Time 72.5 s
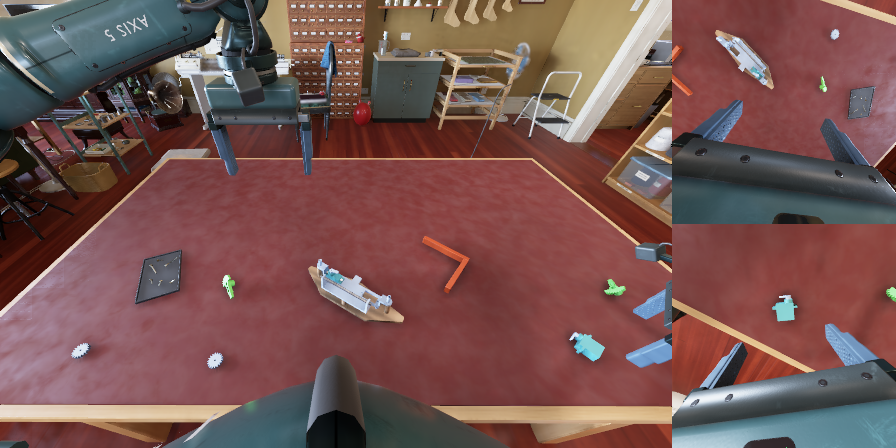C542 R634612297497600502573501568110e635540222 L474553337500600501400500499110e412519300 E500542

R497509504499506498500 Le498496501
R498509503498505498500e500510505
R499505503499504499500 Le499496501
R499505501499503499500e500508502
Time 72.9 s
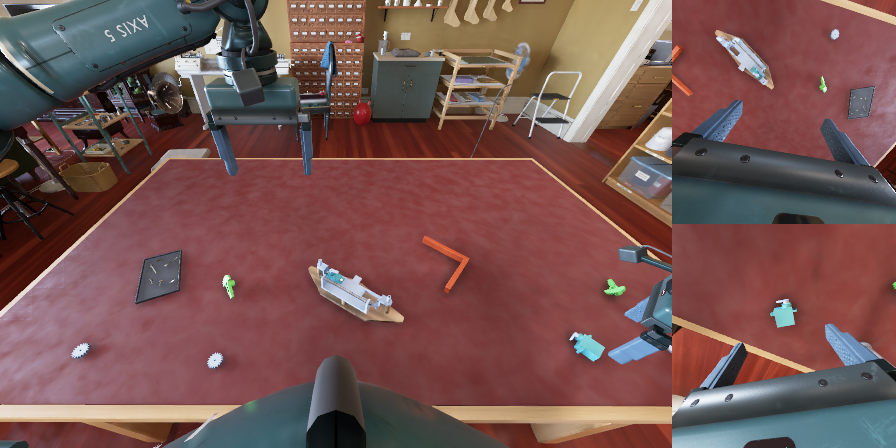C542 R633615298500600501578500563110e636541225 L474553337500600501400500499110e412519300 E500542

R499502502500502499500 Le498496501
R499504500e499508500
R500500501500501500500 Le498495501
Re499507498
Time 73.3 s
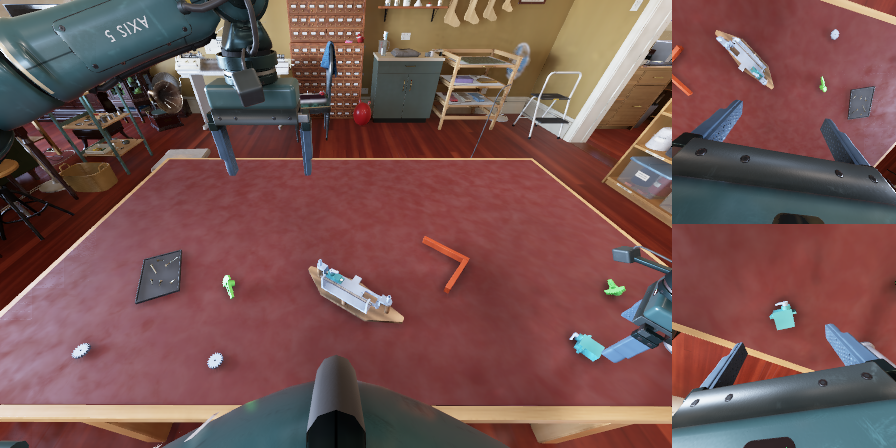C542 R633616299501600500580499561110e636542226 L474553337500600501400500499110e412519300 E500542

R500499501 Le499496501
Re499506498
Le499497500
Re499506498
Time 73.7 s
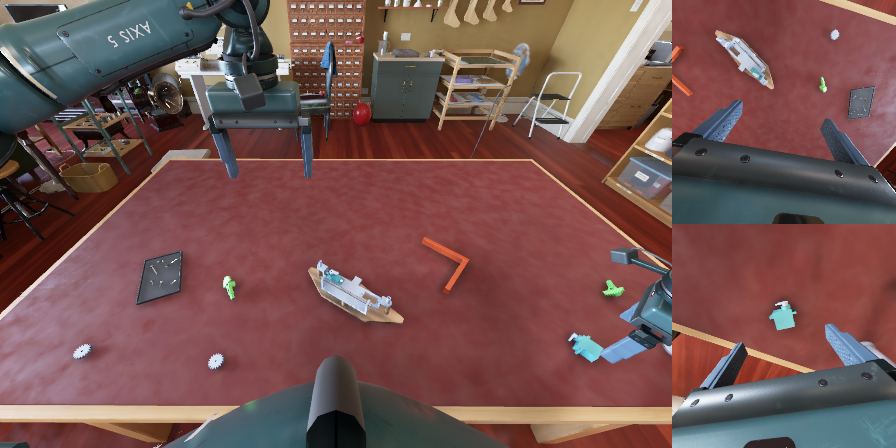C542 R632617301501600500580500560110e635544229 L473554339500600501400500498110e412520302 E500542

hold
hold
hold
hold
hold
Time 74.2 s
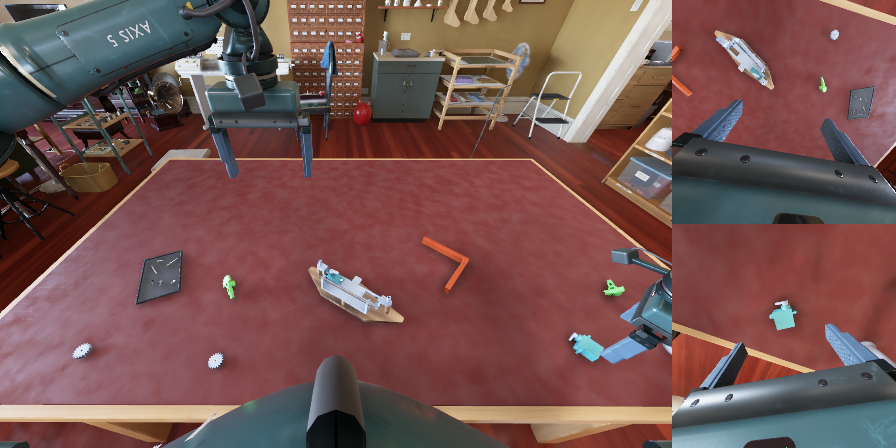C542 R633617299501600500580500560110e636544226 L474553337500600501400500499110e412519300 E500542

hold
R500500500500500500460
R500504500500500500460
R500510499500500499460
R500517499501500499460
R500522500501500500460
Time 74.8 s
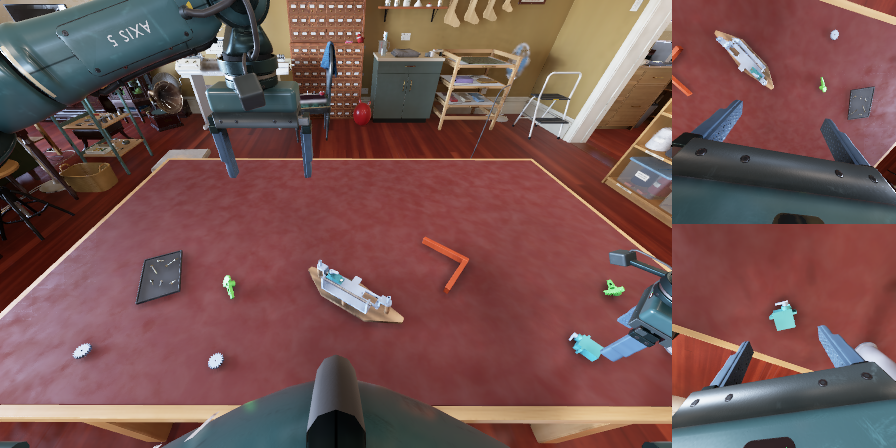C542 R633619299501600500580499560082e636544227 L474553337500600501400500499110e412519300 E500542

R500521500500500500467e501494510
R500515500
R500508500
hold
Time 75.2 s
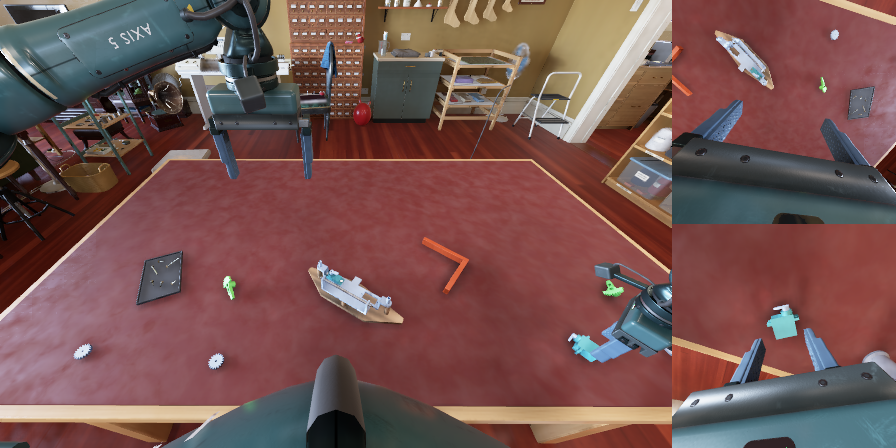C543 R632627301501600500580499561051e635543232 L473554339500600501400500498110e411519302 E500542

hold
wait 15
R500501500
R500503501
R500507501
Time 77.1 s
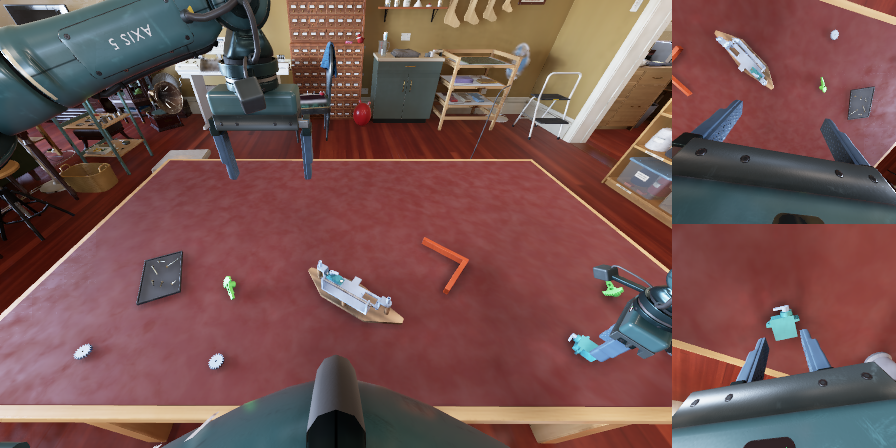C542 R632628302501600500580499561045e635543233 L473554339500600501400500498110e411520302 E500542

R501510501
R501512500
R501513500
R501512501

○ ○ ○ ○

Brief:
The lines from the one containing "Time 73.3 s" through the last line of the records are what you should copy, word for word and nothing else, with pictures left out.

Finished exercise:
Time 73.3 s
C542 R633616299501600500580499561110e636542226 L474553337500600501400500499110e412519300 E500542

R500499501 Le499496501
Re499506498
Le499497500
Re499506498
Time 73.7 s
C542 R632617301501600500580500560110e635544229 L473554339500600501400500498110e412520302 E500542

hold
hold
hold
hold
hold
Time 74.2 s
C542 R633617299501600500580500560110e636544226 L474553337500600501400500499110e412519300 E500542

hold
R500500500500500500460
R500504500500500500460
R500510499500500499460
R500517499501500499460
R500522500501500500460
Time 74.8 s
C542 R633619299501600500580499560082e636544227 L474553337500600501400500499110e412519300 E500542

R500521500500500500467e501494510
R500515500
R500508500
hold
Time 75.2 s
C543 R632627301501600500580499561051e635543232 L473554339500600501400500498110e411519302 E500542

hold
wait 15
R500501500
R500503501
R500507501
Time 77.1 s
C542 R632628302501600500580499561045e635543233 L473554339500600501400500498110e411520302 E500542

R501510501
R501512500
R501513500
R501512501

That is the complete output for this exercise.